Why Are the Critical Value and Emergent Behavior of Large Language Models (LLMs) Fake?

Why there are no emergent properties in Large Language Models.

We heard lot about emergent properties of Large Language Models (LLMs) last year. I will share with you my thoughts, and some other scientists, of why there are no emergent properties and especially why the assumed critical value that these so-called emergent properties are based upon is not substantial.
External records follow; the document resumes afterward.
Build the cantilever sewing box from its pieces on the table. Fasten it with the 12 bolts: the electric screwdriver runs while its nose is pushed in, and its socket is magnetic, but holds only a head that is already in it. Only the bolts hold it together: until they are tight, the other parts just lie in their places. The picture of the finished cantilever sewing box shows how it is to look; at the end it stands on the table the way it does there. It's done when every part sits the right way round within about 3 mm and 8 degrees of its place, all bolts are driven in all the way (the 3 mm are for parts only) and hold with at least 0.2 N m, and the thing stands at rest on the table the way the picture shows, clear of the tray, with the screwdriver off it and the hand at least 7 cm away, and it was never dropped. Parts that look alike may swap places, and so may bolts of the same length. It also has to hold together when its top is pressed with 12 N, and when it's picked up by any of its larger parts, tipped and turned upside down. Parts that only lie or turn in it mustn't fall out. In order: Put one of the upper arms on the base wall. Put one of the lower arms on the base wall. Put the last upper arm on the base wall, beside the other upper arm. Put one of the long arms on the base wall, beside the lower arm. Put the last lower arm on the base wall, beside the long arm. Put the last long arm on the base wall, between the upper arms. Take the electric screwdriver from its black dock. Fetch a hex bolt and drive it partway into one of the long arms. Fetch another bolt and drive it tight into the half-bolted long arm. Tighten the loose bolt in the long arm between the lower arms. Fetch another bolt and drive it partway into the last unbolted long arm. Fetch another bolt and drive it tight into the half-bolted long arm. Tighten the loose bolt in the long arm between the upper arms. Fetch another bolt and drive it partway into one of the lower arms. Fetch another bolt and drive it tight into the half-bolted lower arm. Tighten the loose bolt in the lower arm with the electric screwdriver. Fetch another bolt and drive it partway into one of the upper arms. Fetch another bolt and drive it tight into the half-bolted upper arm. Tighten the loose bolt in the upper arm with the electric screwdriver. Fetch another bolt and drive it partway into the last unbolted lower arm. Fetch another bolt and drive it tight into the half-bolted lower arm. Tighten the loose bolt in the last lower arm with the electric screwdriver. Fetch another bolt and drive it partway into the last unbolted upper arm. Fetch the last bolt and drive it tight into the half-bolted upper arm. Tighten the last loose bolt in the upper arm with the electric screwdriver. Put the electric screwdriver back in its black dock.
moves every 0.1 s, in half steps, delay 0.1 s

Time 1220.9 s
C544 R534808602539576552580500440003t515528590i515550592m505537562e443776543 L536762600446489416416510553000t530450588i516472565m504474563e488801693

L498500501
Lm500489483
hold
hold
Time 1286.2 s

The excitement about emergent properties started with a paper by [1], where the authors show that scaling LLMs beyond a specific size (they claim is critical) then the system provided unexpected behavior. Unexpected in that it was not considered that it can be done like ‘doing’ arithmetics for instance. In support of their claim, the graphs that the authors provided, displayed a sharp jump in the performance of the LLM in terms of accuracy. The problem in their demonstration is the following: They are using logarithmic charts where the x axis represents the weights (i.e., hyperparameters of the neural network of the LLM in use) and is divided as 10^1, 10^2, 10^3…10^10, 10^11 in equally separated units. The sharp jump occurs between 10^10 and 10^11 on the chart. But, this single unit shift between 10^10 and 10^11 is in fact multiplying 10 billion by 10 which means an increase (i.e., shift) of 90 billion! This kind of representation should have been done in linear scale to avoid any misunderstanding of the rate of change of the behavior of the system. If we draw the same graph in [1] in linear scale, the rate of change will appear almost constant [2]. Thus, the system will appear evolving normally, as expected, and 10^10 will not appear as critical and alarming boundary. Besides, expanding the system by 90 billion weights means supporting it with much more data than when increasing from 1,000 parameters to 10,000 (i.e., an increase of 9K) or from 10,000 to 100,000 (i.e., an increase of 90K) which will not require as much data to its training repository compared to when adding 90 billion parameters. For example, the LLM was able to pretend doing addition (considered as emergent behavior) of two numbers by giving the result of the addition because it has seen similar addition operations, and/or sentences containing addition operations and their results, when its training data increased hugely. A counter example would be giving it very large complicated numbers (e.g., 126541478975317 + 97631257998631) then it will not give correct result, because there is less chance that these numbers exist in its training data repository even if it is huge; this is since these numbers become very unique and their encounter is extremely rare or even impossible despite a huge large corpus.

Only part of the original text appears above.